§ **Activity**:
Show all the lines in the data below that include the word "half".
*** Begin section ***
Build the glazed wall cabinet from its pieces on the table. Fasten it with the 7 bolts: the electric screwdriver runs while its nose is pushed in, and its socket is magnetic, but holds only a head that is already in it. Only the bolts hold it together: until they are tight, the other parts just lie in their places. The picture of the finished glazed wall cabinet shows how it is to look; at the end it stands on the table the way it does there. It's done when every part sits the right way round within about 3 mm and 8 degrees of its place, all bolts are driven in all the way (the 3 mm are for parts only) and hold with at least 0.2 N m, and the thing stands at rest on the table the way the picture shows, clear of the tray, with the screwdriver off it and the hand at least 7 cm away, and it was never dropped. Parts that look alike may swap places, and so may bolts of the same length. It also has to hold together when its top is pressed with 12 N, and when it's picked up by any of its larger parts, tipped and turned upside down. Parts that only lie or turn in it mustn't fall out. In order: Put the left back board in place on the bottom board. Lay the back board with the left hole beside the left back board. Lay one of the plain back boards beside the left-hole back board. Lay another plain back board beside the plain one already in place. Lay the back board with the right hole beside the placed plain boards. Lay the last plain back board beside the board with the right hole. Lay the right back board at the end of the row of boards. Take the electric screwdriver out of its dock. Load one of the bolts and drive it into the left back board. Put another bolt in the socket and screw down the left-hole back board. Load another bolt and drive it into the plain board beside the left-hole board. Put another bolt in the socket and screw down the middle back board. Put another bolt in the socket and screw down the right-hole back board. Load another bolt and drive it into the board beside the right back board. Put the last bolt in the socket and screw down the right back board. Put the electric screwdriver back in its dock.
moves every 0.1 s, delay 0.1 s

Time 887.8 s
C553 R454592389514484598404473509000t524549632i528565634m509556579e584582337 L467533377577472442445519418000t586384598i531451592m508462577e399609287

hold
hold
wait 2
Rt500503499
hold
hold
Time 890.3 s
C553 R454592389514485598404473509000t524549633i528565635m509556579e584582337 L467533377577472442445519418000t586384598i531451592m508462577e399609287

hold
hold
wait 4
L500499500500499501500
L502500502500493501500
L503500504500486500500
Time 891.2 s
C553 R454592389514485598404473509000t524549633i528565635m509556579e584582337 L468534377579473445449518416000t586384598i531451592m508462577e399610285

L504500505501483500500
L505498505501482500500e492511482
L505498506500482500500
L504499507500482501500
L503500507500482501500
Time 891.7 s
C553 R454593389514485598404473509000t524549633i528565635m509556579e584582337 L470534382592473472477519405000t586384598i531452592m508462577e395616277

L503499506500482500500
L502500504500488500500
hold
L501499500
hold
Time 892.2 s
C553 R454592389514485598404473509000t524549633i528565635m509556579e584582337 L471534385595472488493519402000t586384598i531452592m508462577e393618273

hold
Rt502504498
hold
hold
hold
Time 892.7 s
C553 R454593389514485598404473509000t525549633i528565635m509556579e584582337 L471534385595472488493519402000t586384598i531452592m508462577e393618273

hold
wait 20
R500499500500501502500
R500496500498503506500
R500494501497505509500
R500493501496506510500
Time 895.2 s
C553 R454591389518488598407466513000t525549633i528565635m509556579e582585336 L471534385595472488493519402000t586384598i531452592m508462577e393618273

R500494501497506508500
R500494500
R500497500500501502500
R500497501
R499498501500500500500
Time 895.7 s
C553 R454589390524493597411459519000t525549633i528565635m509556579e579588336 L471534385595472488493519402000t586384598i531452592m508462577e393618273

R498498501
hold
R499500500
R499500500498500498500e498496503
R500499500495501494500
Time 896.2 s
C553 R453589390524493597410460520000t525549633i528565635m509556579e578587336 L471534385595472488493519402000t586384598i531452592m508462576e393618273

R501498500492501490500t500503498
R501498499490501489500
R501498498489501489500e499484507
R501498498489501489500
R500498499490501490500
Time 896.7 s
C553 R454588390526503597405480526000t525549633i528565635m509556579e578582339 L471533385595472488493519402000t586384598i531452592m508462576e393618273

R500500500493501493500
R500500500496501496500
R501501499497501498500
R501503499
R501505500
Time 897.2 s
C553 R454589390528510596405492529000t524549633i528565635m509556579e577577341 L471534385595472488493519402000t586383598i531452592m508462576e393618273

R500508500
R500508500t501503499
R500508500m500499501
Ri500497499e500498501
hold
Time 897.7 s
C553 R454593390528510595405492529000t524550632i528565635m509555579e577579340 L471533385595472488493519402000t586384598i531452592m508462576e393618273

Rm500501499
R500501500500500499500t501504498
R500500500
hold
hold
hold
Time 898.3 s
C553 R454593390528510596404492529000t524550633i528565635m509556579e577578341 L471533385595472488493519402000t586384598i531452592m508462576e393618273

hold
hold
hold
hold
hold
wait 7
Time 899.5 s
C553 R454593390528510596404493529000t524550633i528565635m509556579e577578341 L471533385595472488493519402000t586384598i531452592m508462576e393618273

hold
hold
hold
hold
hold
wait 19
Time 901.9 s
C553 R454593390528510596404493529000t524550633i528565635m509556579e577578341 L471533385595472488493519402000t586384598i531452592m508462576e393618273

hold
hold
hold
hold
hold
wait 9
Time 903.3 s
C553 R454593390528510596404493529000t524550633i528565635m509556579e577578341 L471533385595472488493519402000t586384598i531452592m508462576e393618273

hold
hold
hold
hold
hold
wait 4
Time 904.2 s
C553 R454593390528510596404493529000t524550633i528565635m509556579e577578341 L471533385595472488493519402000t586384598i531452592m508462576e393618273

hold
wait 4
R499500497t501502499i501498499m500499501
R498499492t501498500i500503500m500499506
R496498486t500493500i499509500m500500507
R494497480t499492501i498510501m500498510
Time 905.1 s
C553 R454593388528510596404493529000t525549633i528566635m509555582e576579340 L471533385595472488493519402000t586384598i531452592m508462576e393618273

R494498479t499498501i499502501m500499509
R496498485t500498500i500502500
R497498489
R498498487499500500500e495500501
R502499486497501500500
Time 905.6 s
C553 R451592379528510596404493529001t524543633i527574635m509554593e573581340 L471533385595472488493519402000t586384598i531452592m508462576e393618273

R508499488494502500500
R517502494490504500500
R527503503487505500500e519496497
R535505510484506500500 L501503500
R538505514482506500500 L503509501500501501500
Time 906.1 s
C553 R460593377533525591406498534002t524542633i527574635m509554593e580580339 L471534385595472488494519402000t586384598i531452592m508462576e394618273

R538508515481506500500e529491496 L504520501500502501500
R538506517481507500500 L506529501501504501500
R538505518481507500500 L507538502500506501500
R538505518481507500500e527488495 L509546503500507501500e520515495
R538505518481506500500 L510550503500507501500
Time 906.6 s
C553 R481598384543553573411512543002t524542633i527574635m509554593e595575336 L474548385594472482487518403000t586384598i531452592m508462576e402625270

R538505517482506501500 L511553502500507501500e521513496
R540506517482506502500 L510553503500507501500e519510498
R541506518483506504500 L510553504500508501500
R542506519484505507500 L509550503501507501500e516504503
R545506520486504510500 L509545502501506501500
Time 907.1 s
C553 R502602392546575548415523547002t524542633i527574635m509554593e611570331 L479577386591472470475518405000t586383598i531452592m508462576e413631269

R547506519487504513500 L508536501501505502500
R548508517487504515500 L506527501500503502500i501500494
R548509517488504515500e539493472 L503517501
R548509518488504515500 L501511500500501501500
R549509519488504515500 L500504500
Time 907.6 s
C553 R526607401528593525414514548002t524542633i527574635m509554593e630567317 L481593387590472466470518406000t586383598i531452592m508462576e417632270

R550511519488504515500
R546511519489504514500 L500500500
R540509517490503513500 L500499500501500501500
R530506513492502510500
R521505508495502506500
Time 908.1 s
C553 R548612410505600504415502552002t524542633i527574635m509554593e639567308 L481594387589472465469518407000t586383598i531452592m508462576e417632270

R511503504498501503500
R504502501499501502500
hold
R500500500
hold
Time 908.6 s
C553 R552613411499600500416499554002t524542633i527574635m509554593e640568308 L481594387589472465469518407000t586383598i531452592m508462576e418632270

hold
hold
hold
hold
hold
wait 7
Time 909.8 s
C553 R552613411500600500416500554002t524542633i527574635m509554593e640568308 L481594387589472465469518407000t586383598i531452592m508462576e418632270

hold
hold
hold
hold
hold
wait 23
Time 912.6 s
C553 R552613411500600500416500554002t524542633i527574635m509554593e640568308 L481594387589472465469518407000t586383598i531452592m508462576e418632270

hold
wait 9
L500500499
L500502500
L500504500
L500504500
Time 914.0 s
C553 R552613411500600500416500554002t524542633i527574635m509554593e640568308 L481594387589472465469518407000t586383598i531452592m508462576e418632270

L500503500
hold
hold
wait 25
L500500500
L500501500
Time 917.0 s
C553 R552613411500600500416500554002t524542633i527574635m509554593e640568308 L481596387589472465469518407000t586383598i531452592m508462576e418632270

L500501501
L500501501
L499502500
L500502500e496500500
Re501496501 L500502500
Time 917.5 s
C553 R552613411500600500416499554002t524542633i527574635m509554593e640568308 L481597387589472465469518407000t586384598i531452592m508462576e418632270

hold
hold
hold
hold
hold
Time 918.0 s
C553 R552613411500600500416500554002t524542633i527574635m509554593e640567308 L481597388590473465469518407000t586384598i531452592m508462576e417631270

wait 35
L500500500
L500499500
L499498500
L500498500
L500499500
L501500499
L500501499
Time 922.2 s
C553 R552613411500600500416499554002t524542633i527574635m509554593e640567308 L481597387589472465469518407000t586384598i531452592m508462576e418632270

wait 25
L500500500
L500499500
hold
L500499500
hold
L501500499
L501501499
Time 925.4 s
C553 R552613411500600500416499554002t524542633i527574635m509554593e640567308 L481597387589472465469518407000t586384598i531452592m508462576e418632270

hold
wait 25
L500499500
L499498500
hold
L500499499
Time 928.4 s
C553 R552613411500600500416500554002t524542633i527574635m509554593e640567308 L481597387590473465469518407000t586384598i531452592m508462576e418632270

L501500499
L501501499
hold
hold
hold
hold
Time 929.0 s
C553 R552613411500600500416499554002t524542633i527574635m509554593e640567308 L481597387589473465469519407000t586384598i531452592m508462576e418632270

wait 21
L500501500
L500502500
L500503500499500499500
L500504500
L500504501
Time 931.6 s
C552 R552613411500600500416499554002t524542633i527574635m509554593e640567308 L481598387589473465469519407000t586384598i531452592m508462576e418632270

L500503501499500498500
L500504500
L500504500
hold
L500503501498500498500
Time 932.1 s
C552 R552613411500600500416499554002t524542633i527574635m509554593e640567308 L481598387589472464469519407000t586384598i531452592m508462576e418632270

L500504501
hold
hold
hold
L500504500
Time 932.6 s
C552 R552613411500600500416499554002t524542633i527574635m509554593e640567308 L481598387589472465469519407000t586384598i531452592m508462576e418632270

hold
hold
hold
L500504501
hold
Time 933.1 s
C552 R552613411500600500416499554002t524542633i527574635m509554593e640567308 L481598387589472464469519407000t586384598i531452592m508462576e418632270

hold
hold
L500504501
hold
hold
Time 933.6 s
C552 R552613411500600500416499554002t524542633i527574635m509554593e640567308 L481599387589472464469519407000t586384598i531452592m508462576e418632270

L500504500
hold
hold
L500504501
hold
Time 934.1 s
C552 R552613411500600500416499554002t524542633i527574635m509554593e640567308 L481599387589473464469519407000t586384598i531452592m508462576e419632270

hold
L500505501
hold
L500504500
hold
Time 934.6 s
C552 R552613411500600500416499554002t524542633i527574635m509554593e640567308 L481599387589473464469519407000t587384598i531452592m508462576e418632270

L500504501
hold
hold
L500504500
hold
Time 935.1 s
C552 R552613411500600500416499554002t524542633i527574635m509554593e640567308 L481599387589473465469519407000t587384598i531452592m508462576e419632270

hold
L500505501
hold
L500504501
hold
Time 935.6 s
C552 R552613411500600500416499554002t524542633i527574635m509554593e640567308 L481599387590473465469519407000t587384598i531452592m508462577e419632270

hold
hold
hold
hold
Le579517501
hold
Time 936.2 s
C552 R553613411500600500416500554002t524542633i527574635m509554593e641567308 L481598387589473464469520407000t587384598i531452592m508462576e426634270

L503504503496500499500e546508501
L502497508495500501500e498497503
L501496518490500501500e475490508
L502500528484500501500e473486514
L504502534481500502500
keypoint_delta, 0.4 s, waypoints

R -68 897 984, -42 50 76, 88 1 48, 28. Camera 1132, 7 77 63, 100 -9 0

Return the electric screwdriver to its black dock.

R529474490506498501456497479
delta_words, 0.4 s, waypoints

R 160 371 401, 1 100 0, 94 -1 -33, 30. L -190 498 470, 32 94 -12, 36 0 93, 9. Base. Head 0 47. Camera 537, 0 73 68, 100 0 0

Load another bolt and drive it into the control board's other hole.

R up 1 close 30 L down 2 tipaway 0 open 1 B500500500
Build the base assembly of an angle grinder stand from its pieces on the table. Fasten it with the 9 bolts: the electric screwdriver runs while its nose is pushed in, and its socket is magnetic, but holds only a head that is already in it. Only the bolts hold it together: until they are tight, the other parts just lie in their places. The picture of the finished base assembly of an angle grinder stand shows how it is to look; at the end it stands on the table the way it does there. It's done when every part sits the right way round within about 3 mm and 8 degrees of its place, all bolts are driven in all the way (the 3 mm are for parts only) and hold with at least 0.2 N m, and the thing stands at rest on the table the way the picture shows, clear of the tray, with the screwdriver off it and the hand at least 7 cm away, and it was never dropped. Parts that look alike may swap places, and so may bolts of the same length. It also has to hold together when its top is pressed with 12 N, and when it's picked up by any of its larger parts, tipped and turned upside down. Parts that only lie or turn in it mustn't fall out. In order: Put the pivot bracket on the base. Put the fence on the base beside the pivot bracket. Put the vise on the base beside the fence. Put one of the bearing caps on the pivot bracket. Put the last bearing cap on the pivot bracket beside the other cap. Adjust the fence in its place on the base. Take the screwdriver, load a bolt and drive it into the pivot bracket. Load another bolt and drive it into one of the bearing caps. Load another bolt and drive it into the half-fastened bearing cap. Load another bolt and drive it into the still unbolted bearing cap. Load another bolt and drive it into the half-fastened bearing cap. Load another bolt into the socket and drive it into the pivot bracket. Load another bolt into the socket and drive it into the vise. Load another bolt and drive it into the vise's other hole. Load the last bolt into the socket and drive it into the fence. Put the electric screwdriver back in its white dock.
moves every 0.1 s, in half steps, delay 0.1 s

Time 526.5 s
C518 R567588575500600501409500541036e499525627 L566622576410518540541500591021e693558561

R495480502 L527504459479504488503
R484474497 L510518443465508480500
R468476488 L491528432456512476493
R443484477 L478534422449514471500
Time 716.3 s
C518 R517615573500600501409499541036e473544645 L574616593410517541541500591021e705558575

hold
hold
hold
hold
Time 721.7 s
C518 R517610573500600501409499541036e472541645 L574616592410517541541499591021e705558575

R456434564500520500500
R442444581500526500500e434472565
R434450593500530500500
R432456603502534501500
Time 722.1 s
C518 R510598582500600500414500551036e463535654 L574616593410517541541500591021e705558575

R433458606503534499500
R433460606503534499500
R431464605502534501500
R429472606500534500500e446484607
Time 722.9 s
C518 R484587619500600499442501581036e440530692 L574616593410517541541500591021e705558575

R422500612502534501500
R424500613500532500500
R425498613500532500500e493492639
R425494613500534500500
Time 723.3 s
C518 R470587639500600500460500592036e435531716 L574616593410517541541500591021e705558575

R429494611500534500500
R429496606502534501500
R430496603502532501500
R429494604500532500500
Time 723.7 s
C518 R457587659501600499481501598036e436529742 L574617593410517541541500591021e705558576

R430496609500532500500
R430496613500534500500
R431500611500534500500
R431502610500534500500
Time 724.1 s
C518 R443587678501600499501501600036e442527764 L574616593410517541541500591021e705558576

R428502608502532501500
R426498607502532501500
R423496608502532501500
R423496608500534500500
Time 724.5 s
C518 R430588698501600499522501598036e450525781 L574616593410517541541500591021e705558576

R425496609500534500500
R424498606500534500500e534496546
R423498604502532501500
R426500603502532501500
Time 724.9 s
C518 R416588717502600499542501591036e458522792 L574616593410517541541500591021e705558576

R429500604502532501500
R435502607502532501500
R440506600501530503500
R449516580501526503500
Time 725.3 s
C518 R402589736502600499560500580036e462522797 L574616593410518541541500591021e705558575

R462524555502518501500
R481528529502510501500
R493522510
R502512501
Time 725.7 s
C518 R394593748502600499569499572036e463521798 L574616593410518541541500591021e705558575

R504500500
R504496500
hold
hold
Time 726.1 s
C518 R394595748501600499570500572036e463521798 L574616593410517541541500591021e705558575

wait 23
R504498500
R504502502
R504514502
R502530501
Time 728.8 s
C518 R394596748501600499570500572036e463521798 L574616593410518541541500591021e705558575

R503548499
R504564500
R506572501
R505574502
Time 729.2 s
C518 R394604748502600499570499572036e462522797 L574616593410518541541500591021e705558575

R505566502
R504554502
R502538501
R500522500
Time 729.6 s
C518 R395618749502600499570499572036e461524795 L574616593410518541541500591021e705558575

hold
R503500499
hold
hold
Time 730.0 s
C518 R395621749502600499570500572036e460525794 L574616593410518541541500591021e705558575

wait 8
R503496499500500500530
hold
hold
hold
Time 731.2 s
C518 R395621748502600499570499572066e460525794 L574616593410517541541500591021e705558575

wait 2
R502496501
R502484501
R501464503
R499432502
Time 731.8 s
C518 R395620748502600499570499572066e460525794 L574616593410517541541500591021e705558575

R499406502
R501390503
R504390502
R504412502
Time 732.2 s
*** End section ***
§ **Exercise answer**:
Build the base assembly of an angle grinder stand from its pieces on the table. Fasten it with the 9 bolts: the electric screwdriver runs while its nose is pushed in, and its socket is magnetic, but holds only a head that is already in it. Only the bolts hold it together: until they are tight, the other parts just lie in their places. The picture of the finished base assembly of an angle grinder stand shows how it is to look; at the end it stands on the table the way it does there. It's done when every part sits the right way round within about 3 mm and 8 degrees of its place, all bolts are driven in all the way (the 3 mm are for parts only) and hold with at least 0.2 N m, and the thing stands at rest on the table the way the picture shows, clear of the tray, with the screwdriver off it and the hand at least 7 cm away, and it was never dropped. Parts that look alike may swap places, and so may bolts of the same length. It also has to hold together when its top is pressed with 12 N, and when it's picked up by any of its larger parts, tipped and turned upside down. Parts that only lie or turn in it mustn't fall out. In order: Put the pivot bracket on the base. Put the fence on the base beside the pivot bracket. Put the vise on the base beside the fence. Put one of the bearing caps on the pivot bracket. Put the last bearing cap on the pivot bracket beside the other cap. Adjust the fence in its place on the base. Take the screwdriver, load a bolt and drive it into the pivot bracket. Load another bolt and drive it into one of the bearing caps. Load another bolt and drive it into the half-fastened bearing cap. Load another bolt and drive it into the still unbolted bearing cap. Load another bolt and drive it into the half-fastened bearing cap. Load another bolt into the socket and drive it into the pivot bracket. Load another bolt into the socket and drive it into the vise. Load another bolt and drive it into the vise's other hole. Load the last bolt into the socket and drive it into the fence. Put the electric screwdriver back in its white dock.
moves every 0.1 s, in half steps, delay 0.1 s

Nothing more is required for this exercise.